They use the phrase "final warning" so often the words have lost all meaning.
so they are in my phone as twin 1 and twin 2. but i forget which is which. did i put them in order of who I hooked up with first, or who is sexier? cause i'm not trying to text the one with the girlfriend
1st off, theyre identical. 2ndly, have i ever told you that youre a huge slut? hope that helps
Her facebook status is 'PERCS ON DECKKK~' which is probably why she still lives with her parents.
He insisted on sleeping in my bed. Had he taken all of my obvious hints I would have sucked his dick. He only wanted to snuggle. My world has been turned upside down.

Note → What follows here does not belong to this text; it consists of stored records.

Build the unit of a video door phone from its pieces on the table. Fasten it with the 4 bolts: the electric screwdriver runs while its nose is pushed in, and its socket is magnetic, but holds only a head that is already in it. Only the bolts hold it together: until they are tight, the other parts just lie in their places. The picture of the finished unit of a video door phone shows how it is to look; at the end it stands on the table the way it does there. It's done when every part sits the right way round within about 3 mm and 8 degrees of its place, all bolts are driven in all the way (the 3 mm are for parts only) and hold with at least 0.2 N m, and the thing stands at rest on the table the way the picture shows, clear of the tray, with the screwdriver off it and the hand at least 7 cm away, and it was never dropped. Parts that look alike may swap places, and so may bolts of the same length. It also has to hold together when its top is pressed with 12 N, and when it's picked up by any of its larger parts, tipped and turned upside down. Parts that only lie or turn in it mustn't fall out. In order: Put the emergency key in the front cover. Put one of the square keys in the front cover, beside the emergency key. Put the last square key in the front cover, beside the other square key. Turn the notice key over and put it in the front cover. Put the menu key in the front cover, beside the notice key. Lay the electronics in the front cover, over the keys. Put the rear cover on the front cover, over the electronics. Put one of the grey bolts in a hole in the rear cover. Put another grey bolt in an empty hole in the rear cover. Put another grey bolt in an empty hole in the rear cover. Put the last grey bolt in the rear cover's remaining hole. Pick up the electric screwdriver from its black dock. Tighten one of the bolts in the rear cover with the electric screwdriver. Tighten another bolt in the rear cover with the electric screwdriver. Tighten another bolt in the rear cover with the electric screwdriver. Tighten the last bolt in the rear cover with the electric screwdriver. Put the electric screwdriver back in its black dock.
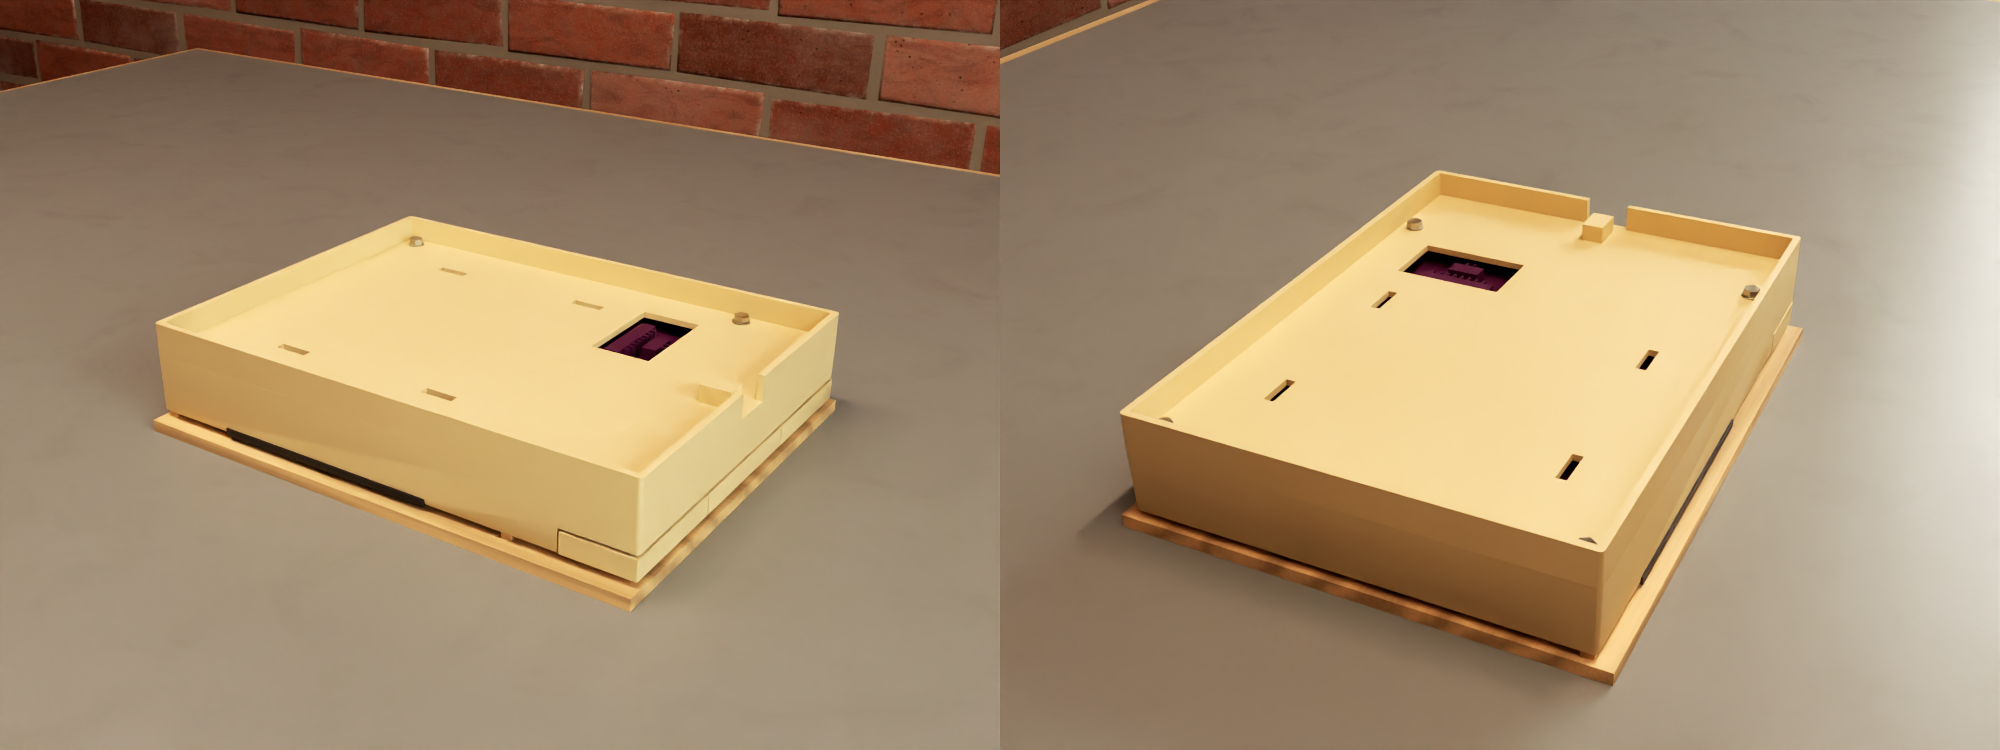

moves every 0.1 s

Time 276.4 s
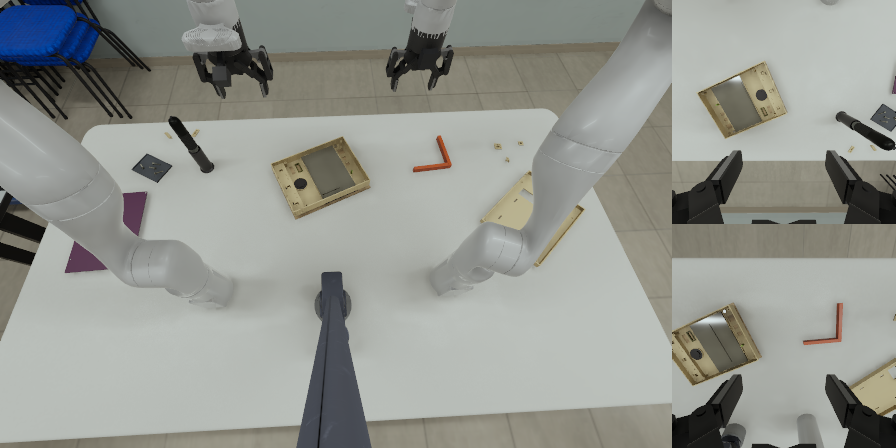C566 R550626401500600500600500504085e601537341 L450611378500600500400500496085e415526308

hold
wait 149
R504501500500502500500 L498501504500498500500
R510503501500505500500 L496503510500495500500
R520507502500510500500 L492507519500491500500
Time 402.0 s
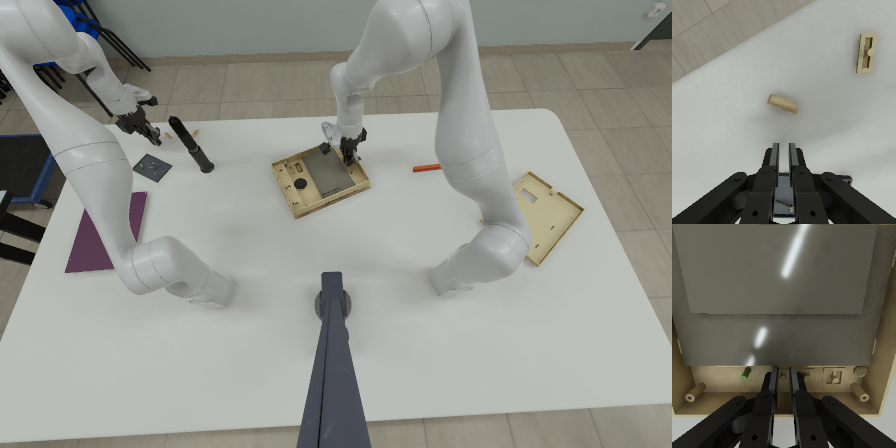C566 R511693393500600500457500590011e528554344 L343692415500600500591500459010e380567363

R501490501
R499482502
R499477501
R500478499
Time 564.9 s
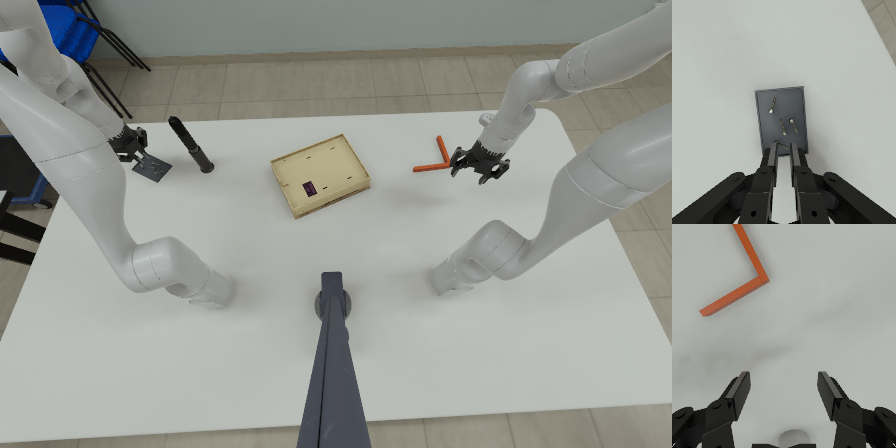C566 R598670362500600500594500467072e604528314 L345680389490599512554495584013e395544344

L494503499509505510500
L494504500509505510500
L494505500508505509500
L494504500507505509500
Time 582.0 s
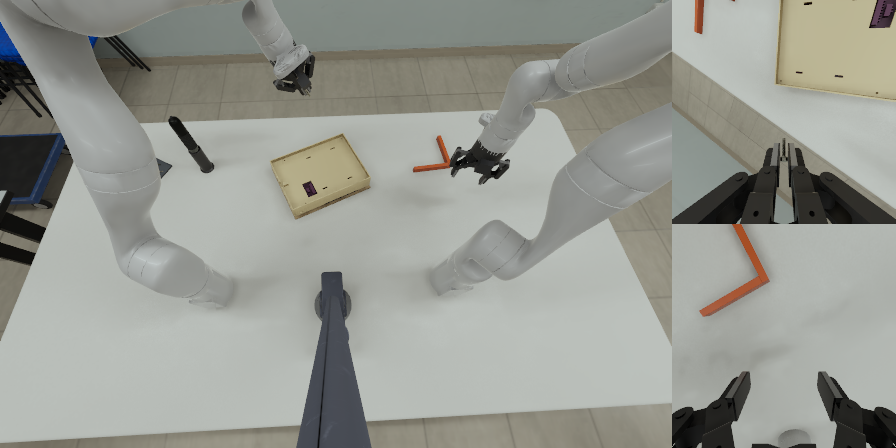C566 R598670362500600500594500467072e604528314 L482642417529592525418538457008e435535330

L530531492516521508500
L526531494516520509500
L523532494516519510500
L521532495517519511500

So then she just shoved applesauces in her pocket and started talking about she needed to find her friends.
you didn't get her number why?
They installed a lotion dispenser in the bathroom at work... its like they want me to masturbate on the clock...
I am not saying having unprotected sex in my boss' pool was a good idea, I am just saying it wasn't my worst idea of the summer.
Also, I'm going to TRY and be casual this weekend, but really, we need to be serious about equally dividing our time between party and bullshit.
This hickey is now green and covers half my neck. I have an alien hickey. I think he thought my neck was dinner.
He gave me the choice between a threeway with his best friend or a tiny turtle. Unfortunately I chose the threeway.
I'm pretty sure male strippers are the last things I need in my life right now.
Well its all fun and games until you get naked with your ex in the shower. that's NOT flirting
Drunk me has cost me a lot in cell phones...
Turns out he's actually a she. Might keep dating her just to see Mom's reaction.